Между тем он не только не переставал любить Элизы, дочери тюремщика, но, кроме того, начал очень тосковать о родине. А тут как раз король затеял снова воевать с Николаевыми земляками, а самого Николая захотел сделать одним из своих генералов, так как считал его хорошо знающим страну и человеком очень послушным. Когда он сообщил об этом Николаю, тот отвечал, что никак не может принять такого назначения, потому что не хочет идти против своих братьев.
– Какой вздор! Какие там у тебя братья? Наверное, и знакомые-то все перемерли. Ты теперь наш. Ведь наша страна очень похожа на твою прежнюю родину, у нас даже языки сходственные, я, в сущности, и завоевать-то ее потому хочу, чтоб не было путаницы, чтоб бедных школьников не мучить, нужно и о них подумать: такое-то царство, такое-то государство, а все одно на другое похожи. Так уж пусть будет все одно мое королевство, гораздо проще. Вот если бы я с неграми или китайцами полез воевать, было бы глупо, а тут даже никто и не разберет, кто кого бьет. А потом, вот что я тебе еще: скажу: для умного человека там родина, где ему хорошо живется. Ты человек неглупый, живется тебе у нас хорошо, значит, ты наш. Делайся моим генералом, и больше никаких.
– Нет, я этого никак не могу сделать. У меня там родимая колокольня.
– Дай мне немного с делами управиться, я тебе десять родимых колоколен устрою.
– Нет, я все-таки не могу. Вы уж меня увольте. Тут король страшно раскричался и сказал, что, если Николай не пойдет на войну, он его не повесит, не казнит, а приставит к нему 10 человек, которые бы передвигали ему ноги, поднимали руки, заставляли стрелять, а все-таки генералом он у него будет.

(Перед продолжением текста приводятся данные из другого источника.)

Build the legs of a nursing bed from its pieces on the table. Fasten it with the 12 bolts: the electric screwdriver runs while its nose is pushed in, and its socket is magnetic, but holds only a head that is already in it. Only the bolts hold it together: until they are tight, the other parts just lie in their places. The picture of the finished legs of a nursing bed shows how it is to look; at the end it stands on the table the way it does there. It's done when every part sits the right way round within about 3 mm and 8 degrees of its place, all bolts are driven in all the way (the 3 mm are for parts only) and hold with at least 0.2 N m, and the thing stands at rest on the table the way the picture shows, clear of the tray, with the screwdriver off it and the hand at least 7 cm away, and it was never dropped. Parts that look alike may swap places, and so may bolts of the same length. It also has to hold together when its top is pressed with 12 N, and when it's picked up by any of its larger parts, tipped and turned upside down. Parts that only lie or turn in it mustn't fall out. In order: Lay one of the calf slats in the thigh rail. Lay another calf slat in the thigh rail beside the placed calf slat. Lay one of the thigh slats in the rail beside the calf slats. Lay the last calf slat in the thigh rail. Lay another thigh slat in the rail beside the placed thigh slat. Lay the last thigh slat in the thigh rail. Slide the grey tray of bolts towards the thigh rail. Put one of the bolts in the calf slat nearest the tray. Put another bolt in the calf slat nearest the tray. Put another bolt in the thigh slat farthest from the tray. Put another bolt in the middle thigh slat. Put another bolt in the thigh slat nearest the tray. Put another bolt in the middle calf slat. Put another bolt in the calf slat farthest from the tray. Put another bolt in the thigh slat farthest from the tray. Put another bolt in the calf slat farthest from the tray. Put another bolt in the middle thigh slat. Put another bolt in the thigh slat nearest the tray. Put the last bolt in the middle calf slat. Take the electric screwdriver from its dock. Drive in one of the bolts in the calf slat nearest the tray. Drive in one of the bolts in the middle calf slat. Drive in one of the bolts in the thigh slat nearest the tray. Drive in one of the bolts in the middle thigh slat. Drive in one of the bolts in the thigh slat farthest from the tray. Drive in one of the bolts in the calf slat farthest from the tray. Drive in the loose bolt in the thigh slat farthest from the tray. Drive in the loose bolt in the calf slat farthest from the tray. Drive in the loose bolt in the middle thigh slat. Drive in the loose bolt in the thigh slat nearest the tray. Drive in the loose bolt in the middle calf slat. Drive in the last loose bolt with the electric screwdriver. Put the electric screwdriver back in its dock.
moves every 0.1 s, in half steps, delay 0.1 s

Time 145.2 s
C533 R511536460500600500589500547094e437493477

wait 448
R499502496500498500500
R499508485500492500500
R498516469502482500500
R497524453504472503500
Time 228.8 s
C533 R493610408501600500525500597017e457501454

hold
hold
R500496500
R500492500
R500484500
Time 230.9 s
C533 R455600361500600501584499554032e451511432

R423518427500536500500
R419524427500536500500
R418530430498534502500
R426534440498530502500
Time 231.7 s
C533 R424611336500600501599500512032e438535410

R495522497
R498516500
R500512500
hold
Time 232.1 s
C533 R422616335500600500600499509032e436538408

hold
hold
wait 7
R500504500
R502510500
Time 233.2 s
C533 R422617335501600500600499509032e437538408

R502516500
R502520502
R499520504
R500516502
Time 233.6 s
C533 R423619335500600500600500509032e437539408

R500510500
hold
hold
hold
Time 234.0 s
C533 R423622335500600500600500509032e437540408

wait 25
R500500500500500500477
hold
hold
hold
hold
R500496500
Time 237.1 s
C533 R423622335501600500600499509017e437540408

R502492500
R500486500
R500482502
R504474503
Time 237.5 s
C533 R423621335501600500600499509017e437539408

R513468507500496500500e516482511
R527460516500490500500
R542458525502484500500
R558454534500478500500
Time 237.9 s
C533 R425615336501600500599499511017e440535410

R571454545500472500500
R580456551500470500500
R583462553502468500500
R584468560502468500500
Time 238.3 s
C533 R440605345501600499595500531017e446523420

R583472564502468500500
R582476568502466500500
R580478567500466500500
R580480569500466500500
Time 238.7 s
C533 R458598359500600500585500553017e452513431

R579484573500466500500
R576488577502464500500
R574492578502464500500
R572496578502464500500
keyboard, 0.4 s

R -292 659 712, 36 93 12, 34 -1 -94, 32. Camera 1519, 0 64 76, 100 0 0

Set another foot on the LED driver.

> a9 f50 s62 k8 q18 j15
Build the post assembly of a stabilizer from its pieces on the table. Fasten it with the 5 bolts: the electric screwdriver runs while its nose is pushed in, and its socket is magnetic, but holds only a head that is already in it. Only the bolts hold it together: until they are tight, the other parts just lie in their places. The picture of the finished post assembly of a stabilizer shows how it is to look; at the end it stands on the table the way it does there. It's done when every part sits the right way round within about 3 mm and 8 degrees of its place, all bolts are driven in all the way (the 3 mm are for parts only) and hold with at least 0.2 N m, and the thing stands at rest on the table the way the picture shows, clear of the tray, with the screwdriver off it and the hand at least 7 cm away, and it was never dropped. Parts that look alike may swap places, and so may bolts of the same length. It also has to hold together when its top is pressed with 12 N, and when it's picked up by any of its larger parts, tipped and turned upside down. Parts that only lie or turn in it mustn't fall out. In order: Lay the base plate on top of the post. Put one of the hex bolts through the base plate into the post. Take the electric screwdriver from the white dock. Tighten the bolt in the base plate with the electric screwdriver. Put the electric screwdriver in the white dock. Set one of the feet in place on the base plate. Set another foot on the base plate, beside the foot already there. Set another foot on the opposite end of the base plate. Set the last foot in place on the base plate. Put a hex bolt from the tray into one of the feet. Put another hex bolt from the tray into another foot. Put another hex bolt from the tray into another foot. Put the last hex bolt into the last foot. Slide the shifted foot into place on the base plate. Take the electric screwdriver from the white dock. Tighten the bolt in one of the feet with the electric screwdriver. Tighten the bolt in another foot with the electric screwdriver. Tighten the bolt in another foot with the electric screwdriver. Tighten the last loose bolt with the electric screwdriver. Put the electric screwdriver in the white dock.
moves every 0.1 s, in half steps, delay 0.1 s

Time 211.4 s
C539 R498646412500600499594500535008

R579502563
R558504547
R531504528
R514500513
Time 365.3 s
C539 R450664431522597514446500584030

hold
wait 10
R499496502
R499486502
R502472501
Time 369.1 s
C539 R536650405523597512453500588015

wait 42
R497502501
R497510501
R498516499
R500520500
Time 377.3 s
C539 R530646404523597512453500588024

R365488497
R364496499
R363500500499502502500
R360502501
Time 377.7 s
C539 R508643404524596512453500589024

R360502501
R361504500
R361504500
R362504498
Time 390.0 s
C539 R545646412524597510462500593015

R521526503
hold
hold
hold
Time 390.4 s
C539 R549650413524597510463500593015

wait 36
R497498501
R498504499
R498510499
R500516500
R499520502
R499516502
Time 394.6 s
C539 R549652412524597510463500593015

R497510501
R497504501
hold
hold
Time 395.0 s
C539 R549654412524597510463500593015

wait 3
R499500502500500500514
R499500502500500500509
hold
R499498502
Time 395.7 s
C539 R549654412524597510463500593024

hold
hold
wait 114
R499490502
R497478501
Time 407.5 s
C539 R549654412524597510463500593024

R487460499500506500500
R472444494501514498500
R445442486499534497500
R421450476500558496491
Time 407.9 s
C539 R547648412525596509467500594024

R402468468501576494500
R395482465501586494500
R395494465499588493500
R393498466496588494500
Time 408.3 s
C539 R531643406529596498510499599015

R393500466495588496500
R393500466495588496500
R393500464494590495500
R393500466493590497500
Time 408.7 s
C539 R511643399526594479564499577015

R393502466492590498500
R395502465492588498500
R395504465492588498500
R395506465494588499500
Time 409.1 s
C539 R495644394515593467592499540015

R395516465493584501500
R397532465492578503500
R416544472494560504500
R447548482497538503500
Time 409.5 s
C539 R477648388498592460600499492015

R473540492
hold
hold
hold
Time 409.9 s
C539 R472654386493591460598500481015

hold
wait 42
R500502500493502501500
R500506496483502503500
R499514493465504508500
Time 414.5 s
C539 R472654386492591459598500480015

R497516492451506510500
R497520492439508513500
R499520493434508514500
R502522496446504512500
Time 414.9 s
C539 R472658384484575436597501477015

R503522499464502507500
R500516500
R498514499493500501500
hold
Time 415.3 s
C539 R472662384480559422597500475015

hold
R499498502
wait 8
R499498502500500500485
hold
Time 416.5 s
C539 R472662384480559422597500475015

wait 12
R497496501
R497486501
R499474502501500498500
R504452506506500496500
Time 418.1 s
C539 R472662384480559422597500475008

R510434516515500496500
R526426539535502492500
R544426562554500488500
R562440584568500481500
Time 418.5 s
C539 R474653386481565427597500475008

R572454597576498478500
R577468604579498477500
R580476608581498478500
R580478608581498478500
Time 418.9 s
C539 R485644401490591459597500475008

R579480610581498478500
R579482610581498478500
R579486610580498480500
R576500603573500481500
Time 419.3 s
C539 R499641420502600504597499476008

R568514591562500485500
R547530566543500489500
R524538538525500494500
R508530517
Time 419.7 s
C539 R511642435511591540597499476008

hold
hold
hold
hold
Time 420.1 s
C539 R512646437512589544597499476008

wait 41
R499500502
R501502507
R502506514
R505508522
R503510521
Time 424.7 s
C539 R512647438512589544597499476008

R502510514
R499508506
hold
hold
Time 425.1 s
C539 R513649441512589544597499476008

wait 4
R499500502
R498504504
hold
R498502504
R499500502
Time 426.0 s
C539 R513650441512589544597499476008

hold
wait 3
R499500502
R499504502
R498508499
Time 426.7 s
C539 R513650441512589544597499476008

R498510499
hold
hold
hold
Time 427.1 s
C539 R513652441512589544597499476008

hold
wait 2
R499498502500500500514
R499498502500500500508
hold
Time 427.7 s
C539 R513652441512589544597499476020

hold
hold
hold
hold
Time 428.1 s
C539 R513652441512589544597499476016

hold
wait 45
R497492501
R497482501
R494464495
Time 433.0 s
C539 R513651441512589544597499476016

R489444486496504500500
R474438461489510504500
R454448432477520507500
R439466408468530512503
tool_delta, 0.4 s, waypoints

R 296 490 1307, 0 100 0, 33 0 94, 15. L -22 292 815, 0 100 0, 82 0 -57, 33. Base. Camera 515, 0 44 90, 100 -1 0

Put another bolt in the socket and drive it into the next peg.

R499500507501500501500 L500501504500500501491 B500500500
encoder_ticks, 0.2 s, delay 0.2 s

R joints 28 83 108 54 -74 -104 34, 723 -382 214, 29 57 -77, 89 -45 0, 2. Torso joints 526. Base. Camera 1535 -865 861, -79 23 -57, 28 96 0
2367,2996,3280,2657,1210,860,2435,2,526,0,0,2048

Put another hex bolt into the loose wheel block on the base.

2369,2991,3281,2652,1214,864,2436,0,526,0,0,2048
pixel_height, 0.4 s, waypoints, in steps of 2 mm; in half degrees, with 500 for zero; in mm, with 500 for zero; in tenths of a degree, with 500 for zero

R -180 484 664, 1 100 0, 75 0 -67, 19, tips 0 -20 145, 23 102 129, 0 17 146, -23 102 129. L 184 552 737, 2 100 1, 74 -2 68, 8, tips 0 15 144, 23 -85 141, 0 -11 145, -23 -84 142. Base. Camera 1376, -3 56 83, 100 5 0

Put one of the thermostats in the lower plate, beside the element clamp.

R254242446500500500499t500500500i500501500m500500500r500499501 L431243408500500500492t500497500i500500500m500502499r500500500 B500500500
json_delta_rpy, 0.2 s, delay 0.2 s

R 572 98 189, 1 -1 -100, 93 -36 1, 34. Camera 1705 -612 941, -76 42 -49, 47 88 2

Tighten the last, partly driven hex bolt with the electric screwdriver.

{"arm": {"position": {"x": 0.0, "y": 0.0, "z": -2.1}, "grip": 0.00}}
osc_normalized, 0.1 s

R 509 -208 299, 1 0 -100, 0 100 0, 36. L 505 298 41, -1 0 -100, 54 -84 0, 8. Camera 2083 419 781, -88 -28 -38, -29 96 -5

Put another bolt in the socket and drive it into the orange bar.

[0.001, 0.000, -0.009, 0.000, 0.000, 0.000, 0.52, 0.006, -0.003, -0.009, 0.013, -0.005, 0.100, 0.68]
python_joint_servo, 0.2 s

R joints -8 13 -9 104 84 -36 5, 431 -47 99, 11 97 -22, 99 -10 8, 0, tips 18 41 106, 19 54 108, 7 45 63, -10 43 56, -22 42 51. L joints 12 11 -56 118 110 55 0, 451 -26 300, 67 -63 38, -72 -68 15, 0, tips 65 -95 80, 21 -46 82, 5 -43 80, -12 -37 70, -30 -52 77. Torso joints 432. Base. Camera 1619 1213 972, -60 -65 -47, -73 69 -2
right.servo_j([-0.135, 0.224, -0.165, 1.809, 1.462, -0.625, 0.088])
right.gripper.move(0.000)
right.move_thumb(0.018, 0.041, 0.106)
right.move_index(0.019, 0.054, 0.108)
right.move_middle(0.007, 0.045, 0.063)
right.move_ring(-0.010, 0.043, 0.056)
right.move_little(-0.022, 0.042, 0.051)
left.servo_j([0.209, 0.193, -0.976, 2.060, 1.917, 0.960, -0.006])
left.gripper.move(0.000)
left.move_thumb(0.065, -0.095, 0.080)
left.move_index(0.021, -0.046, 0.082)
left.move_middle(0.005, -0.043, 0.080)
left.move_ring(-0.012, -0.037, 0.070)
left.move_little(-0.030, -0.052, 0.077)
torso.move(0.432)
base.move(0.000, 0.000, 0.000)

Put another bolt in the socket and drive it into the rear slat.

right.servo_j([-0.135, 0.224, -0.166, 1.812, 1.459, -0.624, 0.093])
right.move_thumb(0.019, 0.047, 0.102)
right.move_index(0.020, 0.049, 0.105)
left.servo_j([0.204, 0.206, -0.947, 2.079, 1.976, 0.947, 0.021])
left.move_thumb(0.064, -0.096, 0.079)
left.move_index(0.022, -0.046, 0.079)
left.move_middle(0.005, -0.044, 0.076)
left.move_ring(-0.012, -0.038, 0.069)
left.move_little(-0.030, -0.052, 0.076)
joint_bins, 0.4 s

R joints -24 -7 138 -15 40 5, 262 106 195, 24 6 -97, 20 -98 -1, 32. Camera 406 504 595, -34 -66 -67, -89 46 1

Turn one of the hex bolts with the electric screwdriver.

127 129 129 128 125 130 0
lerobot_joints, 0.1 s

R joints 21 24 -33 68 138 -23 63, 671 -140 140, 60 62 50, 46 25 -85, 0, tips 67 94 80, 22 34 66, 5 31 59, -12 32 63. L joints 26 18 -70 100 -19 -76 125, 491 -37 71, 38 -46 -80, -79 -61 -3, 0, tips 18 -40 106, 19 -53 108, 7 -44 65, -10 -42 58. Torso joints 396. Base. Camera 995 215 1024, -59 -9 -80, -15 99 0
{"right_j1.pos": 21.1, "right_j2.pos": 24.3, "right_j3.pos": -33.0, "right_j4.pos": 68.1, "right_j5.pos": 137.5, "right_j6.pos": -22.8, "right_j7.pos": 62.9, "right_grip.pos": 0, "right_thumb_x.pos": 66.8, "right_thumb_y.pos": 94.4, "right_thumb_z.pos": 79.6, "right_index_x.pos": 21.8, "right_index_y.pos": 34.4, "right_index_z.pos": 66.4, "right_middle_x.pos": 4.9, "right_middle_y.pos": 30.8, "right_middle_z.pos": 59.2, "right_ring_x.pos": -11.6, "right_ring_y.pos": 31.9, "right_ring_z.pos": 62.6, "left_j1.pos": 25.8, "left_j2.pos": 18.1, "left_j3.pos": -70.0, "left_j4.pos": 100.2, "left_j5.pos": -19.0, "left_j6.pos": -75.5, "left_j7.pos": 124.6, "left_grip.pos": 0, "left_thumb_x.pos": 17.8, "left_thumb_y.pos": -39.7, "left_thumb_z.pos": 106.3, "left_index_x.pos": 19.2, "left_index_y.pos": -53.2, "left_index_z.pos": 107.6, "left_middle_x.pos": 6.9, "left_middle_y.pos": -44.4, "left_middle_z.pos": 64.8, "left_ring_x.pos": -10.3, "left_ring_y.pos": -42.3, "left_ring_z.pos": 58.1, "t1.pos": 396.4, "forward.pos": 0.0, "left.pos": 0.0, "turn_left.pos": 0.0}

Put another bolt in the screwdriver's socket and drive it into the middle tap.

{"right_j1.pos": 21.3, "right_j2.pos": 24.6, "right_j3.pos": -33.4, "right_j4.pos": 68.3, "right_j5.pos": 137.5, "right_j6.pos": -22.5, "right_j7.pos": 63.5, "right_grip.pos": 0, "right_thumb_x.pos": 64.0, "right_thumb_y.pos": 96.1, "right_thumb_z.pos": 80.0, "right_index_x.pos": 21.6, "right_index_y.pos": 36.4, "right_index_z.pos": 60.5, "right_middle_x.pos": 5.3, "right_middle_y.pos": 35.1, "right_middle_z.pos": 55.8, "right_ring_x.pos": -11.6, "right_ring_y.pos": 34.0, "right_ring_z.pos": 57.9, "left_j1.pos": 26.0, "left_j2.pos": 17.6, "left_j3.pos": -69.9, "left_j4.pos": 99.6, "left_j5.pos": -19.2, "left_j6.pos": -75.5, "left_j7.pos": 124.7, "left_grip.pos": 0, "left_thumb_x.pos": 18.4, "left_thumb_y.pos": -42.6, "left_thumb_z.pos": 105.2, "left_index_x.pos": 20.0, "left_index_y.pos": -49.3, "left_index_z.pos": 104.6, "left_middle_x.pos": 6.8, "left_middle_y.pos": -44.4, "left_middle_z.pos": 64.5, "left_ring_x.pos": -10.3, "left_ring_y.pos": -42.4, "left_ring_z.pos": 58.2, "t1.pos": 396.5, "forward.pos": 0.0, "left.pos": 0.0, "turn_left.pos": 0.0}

Николай знал, что король человек очень упрямый и на своем всегда поставит, поэтому он не допустил, чтоб другие передвигали ему ноги, и изъявил согласие исполнить волю короля, думая, что, раз он будет один, тем более генералом, ему будет легче придумать, как бы так поступить, чтобы и братьев не убивать, и короля не сердить.
Покуда они шли походом, все было очень хорошо, но как только дело дошло до первого сражения, Николай, вместо того чтоб давать распоряжения, пошел ночью в неприятельский лагерь и отдался им в плен, уверяя, что он Николай из такой-то деревни. Так как сражение происходило очень далеко от той деревни и Николая никто не знал, то ему не поверили, приняли за шпиона, посадили в тюрьму и по военному времени приговорили повесить.